Hundreds of rounds of ammunition were among the suspect’s possessions, a cache that could have sustained him in a much longer assault, the official said.
Authorities believe that the gunman, who had no serious criminal background, purchased many of the weapons legally, though investigators were attempting to determine whether he illegally converted some to operate as fully automatic weapons, the official said.
At least some of his arsenal was purchased legally at Guns & Guitars in Mesquite.
“He passed every federal background check, every time he bought a gun,’’ owner Janis Sullivan, 67, told USA TODAY.
Police have not disclosed the type of weapons Paddock specifically used in the attack, but experts suspect he modified a semi-automatic weapon to accelerate the firing.
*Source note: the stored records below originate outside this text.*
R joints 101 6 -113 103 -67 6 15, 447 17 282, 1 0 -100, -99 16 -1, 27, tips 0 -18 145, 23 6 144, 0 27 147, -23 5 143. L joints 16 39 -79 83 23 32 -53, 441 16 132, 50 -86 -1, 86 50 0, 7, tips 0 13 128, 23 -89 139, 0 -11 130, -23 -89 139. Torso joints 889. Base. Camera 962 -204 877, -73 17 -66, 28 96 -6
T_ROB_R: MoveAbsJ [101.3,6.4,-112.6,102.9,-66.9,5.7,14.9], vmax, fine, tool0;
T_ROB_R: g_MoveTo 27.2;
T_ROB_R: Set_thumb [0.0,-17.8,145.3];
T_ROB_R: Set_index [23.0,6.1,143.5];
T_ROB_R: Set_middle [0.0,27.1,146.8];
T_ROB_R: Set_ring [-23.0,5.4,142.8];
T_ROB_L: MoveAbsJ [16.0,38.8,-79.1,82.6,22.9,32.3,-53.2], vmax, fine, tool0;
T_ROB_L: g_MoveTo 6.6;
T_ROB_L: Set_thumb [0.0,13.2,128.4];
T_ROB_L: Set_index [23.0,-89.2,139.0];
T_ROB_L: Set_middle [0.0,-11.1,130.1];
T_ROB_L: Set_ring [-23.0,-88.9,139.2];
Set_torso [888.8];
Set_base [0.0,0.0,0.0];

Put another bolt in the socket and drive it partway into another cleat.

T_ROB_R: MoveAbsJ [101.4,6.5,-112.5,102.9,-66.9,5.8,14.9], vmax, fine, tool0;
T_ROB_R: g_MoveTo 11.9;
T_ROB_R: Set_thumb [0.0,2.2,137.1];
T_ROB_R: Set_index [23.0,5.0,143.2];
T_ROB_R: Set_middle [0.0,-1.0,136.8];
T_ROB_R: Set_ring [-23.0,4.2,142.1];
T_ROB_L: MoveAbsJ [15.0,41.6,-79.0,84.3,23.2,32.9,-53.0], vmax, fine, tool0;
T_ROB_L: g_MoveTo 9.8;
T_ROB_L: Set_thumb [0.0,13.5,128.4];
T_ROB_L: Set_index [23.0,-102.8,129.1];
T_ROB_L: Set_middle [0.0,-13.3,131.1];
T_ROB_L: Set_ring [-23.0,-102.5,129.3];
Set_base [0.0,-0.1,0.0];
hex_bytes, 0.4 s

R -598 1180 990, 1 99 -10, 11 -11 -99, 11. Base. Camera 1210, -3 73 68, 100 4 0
Initial video of the shooting posted to social media sites showed a burst of rapid-fire gunshots lasting about nine seconds, followed by other similar bursts, as victims screamed and scrambled for cover. The entire ordeal lasted about five minutes, according to witnesses.
The shots killed at least 59 people and wounded 527 others, officials said. Police found Paddock dead in the hotel room, apparently by a self-inflicted wound.
Pro-gun advocates warned against knee-jerk reactions to the tragedy. Don Turner, president of the Nevada Firearms Coalition (NVFAC), the state’s NRA affiliate, told VICE News that someone like Paddock who was bent on murder could always launch a shooting spree, regardless of any laws in place.
“In the emotion of the moment, there’s a tendency to push anti-gun agendas," he said. "We need to find out what really happened.”
Of the guns, ammunition and explosives found in the shooter’s home, Turner said, “Explosives obviously are illegal under Nevada law, and he had them. So how did that law prevent him from having the explosives? Unless we live in a total totalitarian state that monitors everything everyone does? You know, protecting people from evil has been a conundrum of the human species since the beginning.
"The Ten Commandments say you shall not murder — that sure doesn’t stop people from doing it."
Others seized the moment to call for tighter gun rules.
"Tragedies like Las Vegas have happened too many times," Sen. Elizabeth Warren, D-Mass., posted on Twitter. "We need to have the conversation about how to stop gun violence. We need it NOW."
The 1994 Federal Assault Weapons Ban made those firearms illegal for a decade, but lawmakers allowed that ban to expire in 2004.
Some members of Congress pushed for a new ban on semi-automatic assault weapons in 2012 after a gunman killed 20 children and their teachers in a shooting at Sandy Hook Elementary School in Newtown, Conn. That effort stalled in Congress.
Gun control activists in Nevada scored a narrow victory last year with the passage of Ballot Question 1, which mandates background checks through a licensed gun dealer for all gun sales in the state, including private and online sales. But that initiative stalled under technicalities and has yet to be enforced.
A federal mandate requiring background checks for every gun purchased in America, including private transfers and Internet sales, would drastically reduce gun murders, said Avery Gardiner, co-president of the Brady Campaign to Prevent Gun Violence. One in five gun purchases in the USA are made without background checks, often through the Internet, she said.
Gardiner said Congress could pass such a law without running afoul of the Second Amendment: "What we're talking about is keeping guns out of the hands of dangerous people."
As in past shootings, the prospect of another gun debate sent gun shares climbing Monday, this time by 3% Monday.
Investors turned to gun stocks because they believe the prospect of more gun control could fuel sales as Americans look to better protect themselves before any restrictions take effect.